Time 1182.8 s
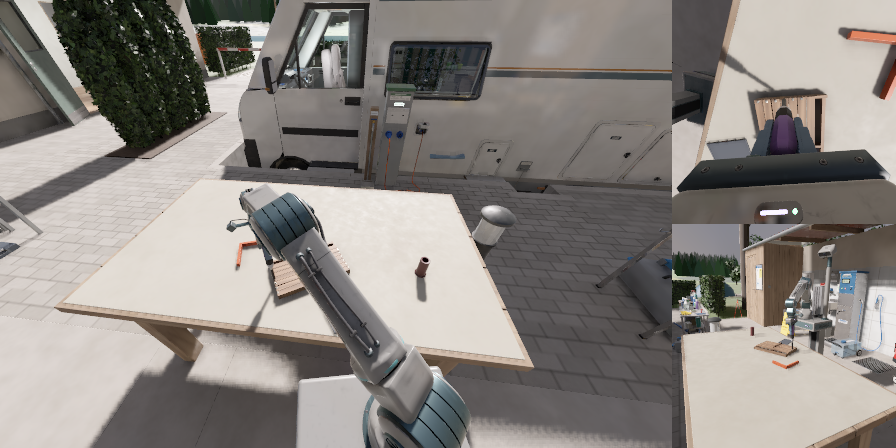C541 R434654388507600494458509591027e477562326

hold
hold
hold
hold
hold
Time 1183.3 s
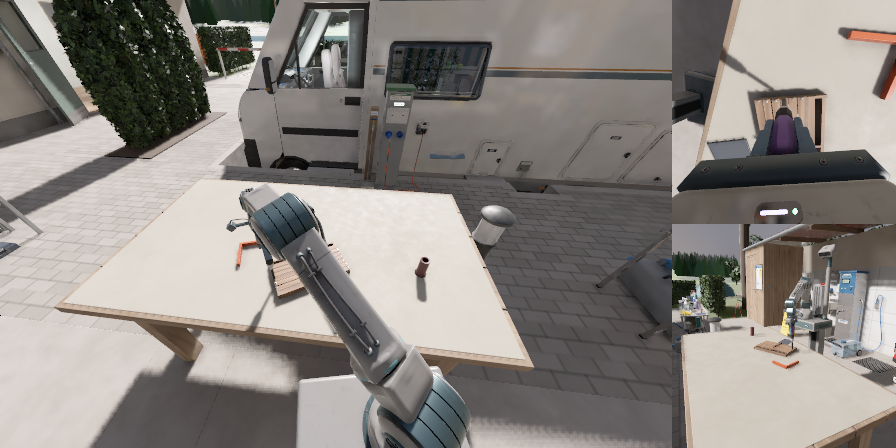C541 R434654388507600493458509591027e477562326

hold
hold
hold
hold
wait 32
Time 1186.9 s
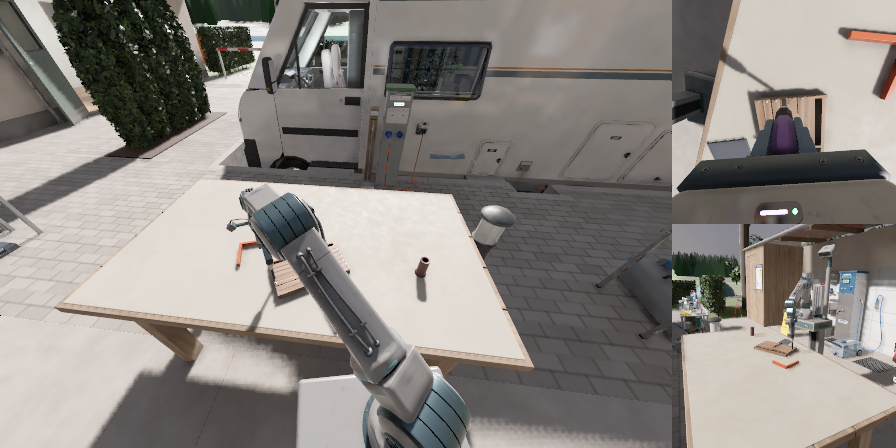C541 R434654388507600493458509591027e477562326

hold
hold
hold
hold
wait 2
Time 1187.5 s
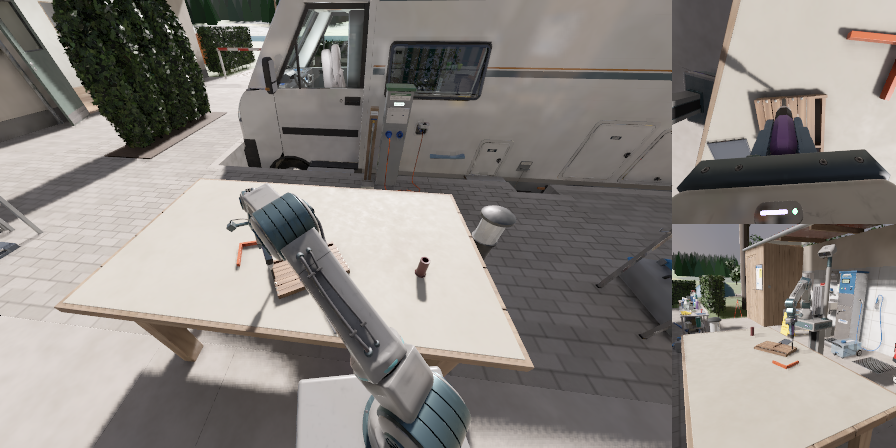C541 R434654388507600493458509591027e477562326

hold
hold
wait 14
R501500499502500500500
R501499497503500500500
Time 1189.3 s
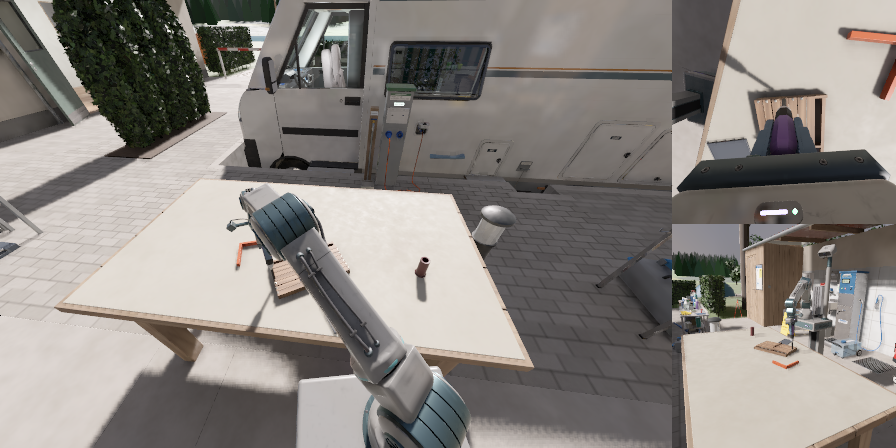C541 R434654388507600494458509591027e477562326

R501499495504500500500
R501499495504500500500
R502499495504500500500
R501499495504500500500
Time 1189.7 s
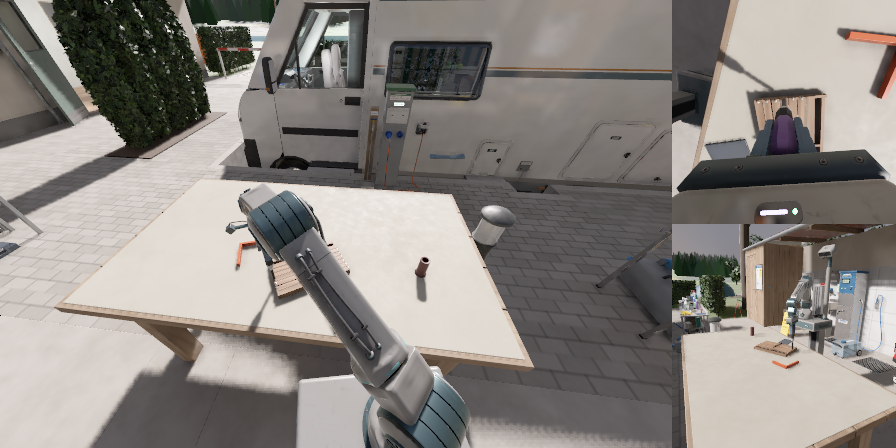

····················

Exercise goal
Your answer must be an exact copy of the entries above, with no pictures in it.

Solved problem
Time 1182.8 s
C541 R434654388507600494458509591027e477562326

hold
hold
hold
hold
hold
Time 1183.3 s
C541 R434654388507600493458509591027e477562326

hold
hold
hold
hold
wait 32
Time 1186.9 s
C541 R434654388507600493458509591027e477562326

hold
hold
hold
hold
wait 2
Time 1187.5 s
C541 R434654388507600493458509591027e477562326

hold
hold
wait 14
R501500499502500500500
R501499497503500500500
Time 1189.3 s
C541 R434654388507600494458509591027e477562326

R501499495504500500500
R501499495504500500500
R502499495504500500500
R501499495504500500500
Time 1189.7 s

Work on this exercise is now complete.